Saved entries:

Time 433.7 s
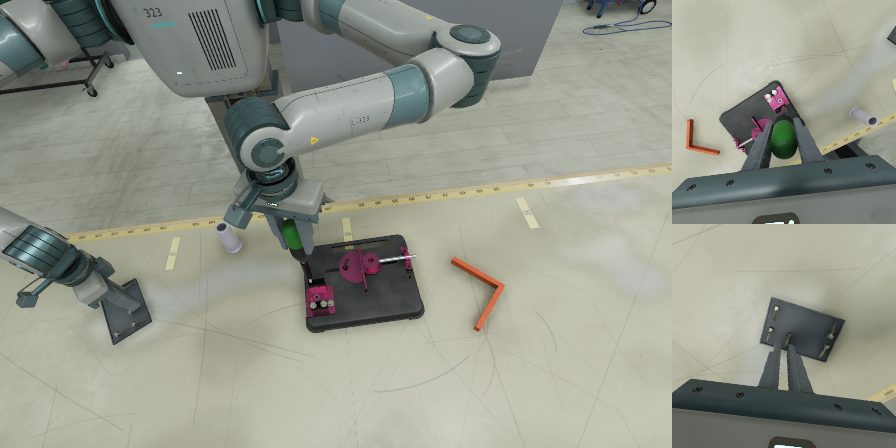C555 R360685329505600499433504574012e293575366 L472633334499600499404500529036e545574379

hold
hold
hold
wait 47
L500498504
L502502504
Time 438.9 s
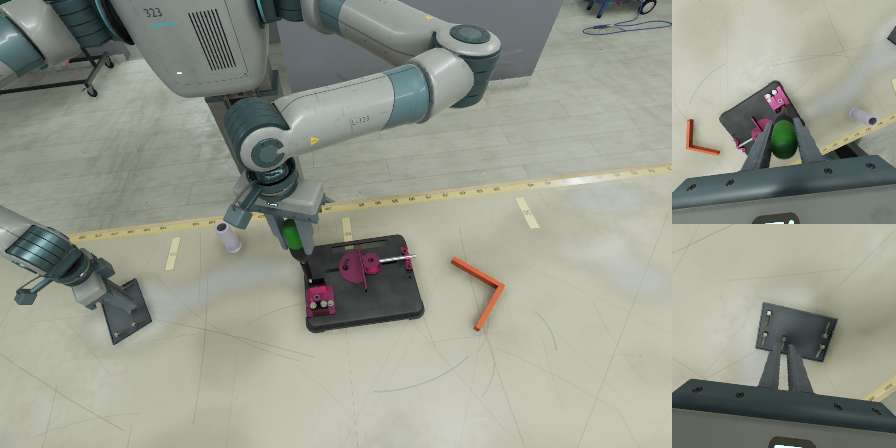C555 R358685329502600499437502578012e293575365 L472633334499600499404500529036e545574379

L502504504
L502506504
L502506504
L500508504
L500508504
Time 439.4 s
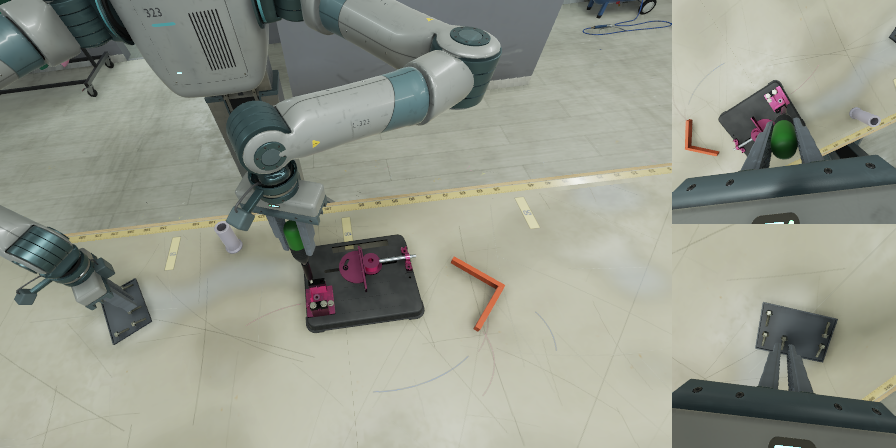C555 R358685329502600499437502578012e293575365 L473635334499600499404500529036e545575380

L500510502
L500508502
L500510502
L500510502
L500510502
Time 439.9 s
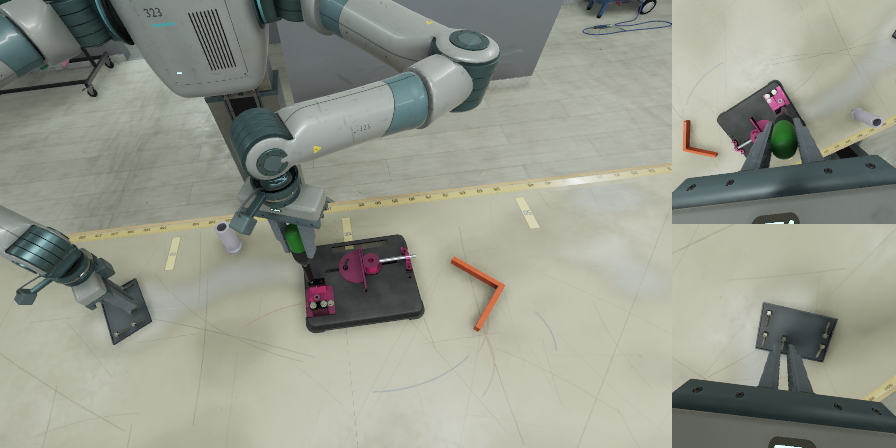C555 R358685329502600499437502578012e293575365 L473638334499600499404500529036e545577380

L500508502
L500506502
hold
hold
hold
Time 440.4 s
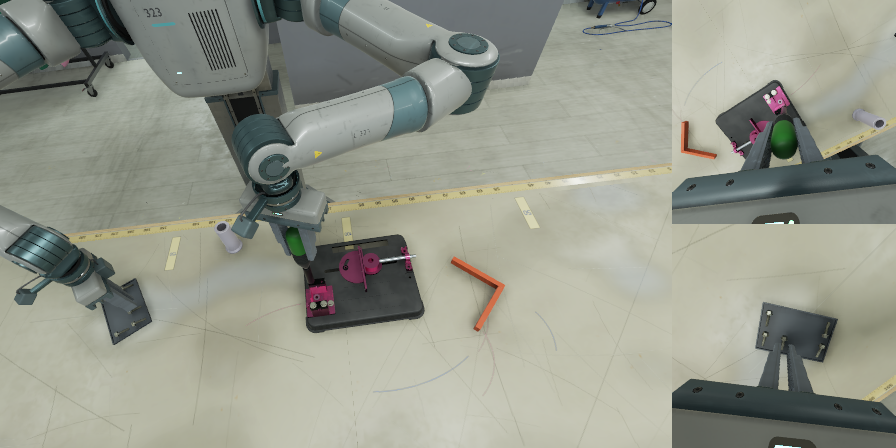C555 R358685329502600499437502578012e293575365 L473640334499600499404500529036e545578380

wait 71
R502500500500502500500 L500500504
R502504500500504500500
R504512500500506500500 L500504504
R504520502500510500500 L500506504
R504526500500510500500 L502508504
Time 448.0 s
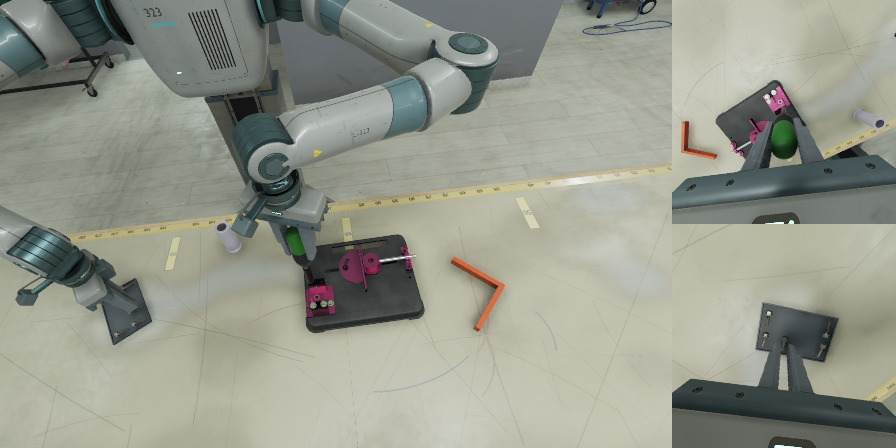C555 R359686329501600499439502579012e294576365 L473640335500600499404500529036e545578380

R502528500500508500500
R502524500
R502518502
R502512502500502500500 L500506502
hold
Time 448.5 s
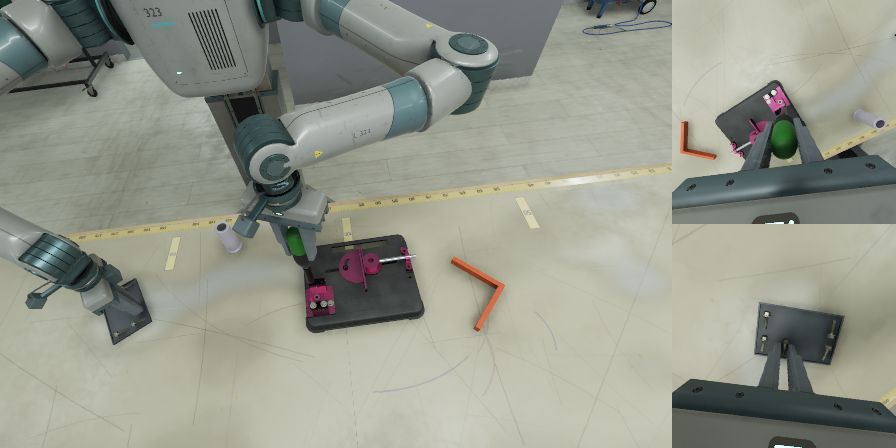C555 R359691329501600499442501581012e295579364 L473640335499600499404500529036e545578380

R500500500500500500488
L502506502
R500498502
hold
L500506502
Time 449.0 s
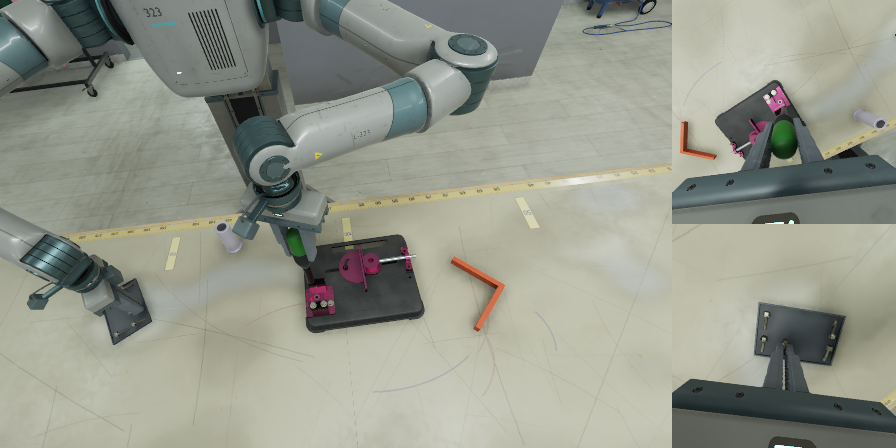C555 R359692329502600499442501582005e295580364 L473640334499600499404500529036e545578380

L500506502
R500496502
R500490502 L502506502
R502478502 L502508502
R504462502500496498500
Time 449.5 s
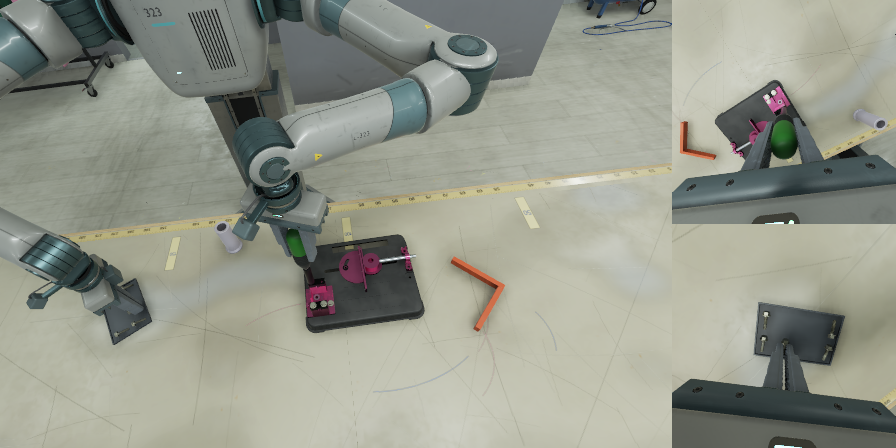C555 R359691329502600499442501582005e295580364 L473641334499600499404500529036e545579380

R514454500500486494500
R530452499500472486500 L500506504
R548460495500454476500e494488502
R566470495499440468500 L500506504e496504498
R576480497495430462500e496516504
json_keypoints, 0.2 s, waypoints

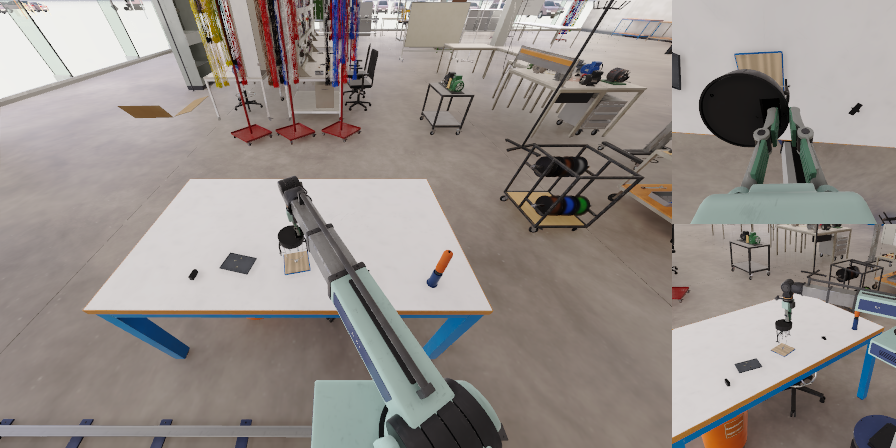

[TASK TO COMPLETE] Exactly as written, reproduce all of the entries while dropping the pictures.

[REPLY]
Time 433.7 s
C555 R360685329505600499433504574012e293575366 L472633334499600499404500529036e545574379

hold
hold
hold
wait 47
L500498504
L502502504
Time 438.9 s
C555 R358685329502600499437502578012e293575365 L472633334499600499404500529036e545574379

L502504504
L502506504
L502506504
L500508504
L500508504
Time 439.4 s
C555 R358685329502600499437502578012e293575365 L473635334499600499404500529036e545575380

L500510502
L500508502
L500510502
L500510502
L500510502
Time 439.9 s
C555 R358685329502600499437502578012e293575365 L473638334499600499404500529036e545577380

L500508502
L500506502
hold
hold
hold
Time 440.4 s
C555 R358685329502600499437502578012e293575365 L473640334499600499404500529036e545578380

wait 71
R502500500500502500500 L500500504
R502504500500504500500
R504512500500506500500 L500504504
R504520502500510500500 L500506504
R504526500500510500500 L502508504
Time 448.0 s
C555 R359686329501600499439502579012e294576365 L473640335500600499404500529036e545578380

R502528500500508500500
R502524500
R502518502
R502512502500502500500 L500506502
hold
Time 448.5 s
C555 R359691329501600499442501581012e295579364 L473640335499600499404500529036e545578380

R500500500500500500488
L502506502
R500498502
hold
L500506502
Time 449.0 s
C555 R359692329502600499442501582005e295580364 L473640334499600499404500529036e545578380

L500506502
R500496502
R500490502 L502506502
R502478502 L502508502
R504462502500496498500
Time 449.5 s
C555 R359691329502600499442501582005e295580364 L473641334499600499404500529036e545579380

R514454500500486494500
R530452499500472486500 L500506504
R548460495500454476500e494488502
R566470495499440468500 L500506504e496504498
R576480497495430462500e496516504
json_keypoints, 0.2 s, waypoints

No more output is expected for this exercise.